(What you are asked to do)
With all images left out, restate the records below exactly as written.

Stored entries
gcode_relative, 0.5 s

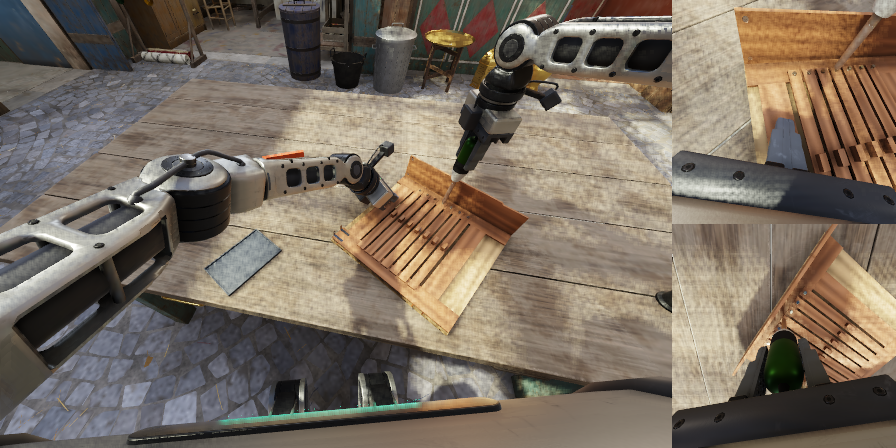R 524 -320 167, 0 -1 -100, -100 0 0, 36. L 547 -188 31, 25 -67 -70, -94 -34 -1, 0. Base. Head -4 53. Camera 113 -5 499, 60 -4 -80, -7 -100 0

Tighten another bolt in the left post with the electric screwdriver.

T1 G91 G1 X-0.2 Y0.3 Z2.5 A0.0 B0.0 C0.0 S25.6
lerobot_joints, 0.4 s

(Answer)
gcode_relative, 0.5 s

R 524 -320 167, 0 -1 -100, -100 0 0, 36. L 547 -188 31, 25 -67 -70, -94 -34 -1, 0. Base. Head -4 53. Camera 113 -5 499, 60 -4 -80, -7 -100 0

Tighten another bolt in the left post with the electric screwdriver.

T1 G91 G1 X-0.2 Y0.3 Z2.5 A0.0 B0.0 C0.0 S25.6
lerobot_joints, 0.4 s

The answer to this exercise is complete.